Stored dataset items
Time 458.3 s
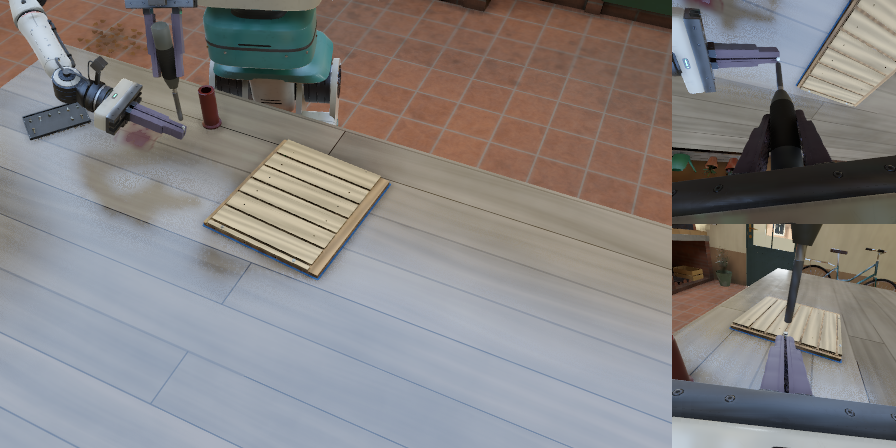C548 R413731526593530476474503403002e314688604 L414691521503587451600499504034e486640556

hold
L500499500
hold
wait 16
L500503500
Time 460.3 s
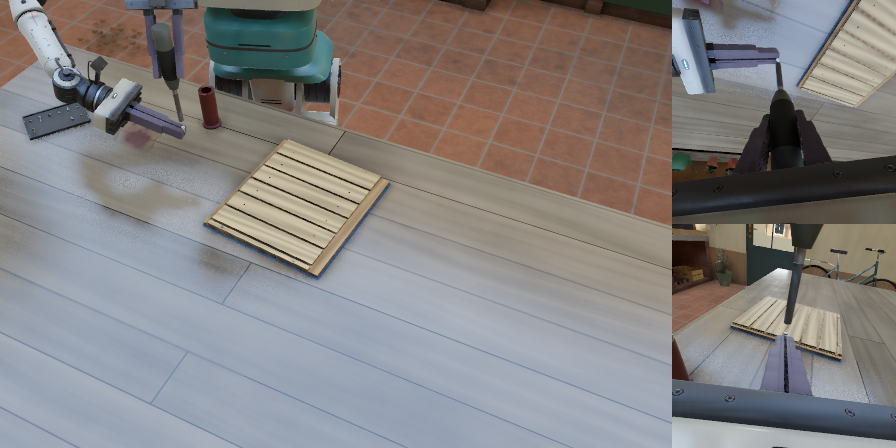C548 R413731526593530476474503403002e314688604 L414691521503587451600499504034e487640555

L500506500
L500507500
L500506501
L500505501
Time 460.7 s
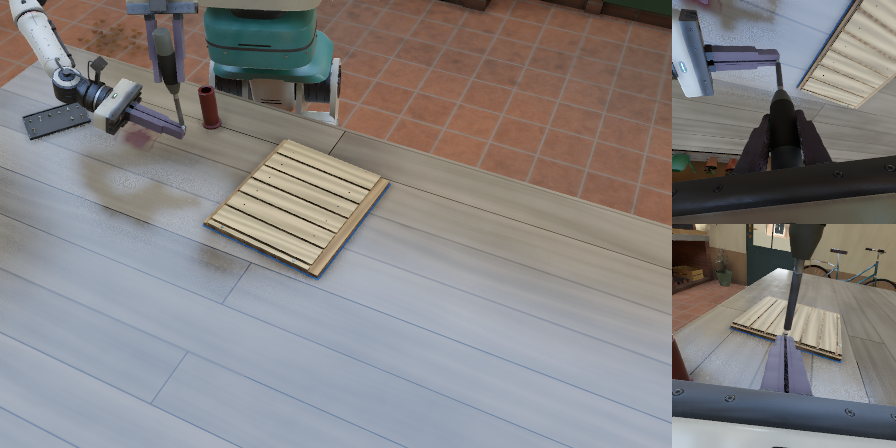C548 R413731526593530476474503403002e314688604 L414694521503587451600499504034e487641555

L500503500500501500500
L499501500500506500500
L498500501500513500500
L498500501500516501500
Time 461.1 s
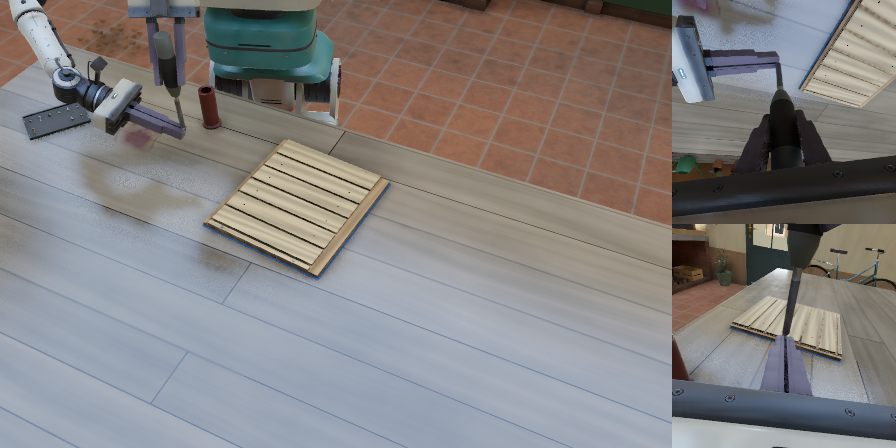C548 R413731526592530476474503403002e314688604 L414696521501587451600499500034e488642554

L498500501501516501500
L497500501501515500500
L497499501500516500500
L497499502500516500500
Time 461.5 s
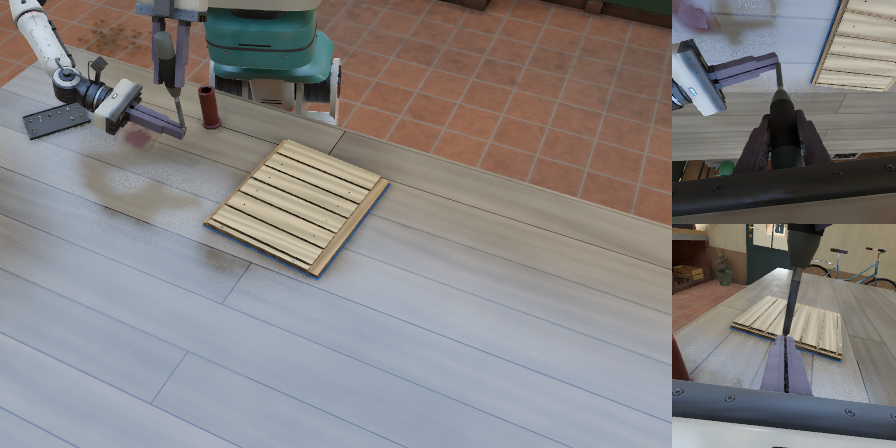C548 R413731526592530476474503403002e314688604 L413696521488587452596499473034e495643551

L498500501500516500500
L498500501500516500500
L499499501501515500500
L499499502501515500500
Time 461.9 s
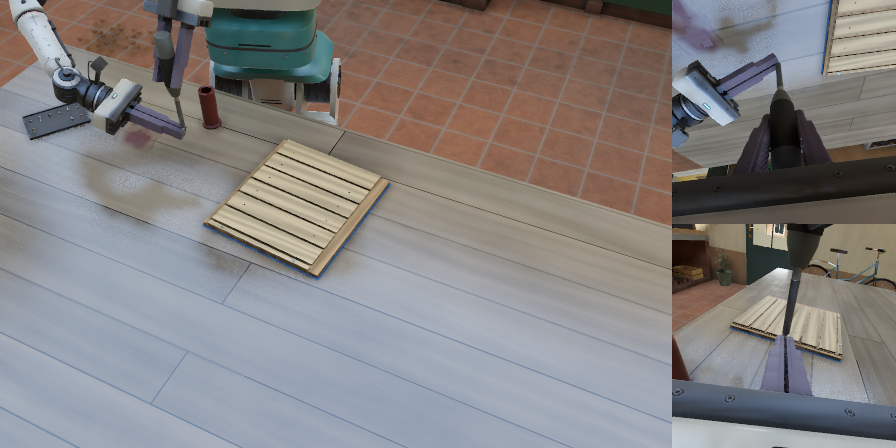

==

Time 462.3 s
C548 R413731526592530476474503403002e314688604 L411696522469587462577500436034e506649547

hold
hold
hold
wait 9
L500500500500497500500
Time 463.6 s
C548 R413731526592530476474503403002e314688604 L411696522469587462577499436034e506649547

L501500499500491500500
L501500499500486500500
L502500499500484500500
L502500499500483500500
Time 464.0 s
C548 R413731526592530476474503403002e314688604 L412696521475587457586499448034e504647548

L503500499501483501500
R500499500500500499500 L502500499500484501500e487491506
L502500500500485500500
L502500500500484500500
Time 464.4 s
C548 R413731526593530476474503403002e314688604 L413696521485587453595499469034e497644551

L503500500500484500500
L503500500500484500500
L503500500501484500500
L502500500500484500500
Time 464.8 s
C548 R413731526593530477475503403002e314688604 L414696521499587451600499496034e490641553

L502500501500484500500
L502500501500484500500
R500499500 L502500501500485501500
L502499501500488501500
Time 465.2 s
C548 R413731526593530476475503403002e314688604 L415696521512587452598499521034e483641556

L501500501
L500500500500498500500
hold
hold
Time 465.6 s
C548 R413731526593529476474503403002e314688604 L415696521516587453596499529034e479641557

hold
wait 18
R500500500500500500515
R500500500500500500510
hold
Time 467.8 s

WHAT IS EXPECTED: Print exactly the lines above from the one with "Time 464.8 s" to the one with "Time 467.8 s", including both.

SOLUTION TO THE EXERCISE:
Time 464.8 s
C548 R413731526593530477475503403002e314688604 L414696521499587451600499496034e490641553

L502500501500484500500
L502500501500484500500
R500499500 L502500501500485501500
L502499501500488501500
Time 465.2 s
C548 R413731526593530476475503403002e314688604 L415696521512587452598499521034e483641556

L501500501
L500500500500498500500
hold
hold
Time 465.6 s
C548 R413731526593529476474503403002e314688604 L415696521516587453596499529034e479641557

hold
wait 18
R500500500500500500515
R500500500500500500510
hold
Time 467.8 s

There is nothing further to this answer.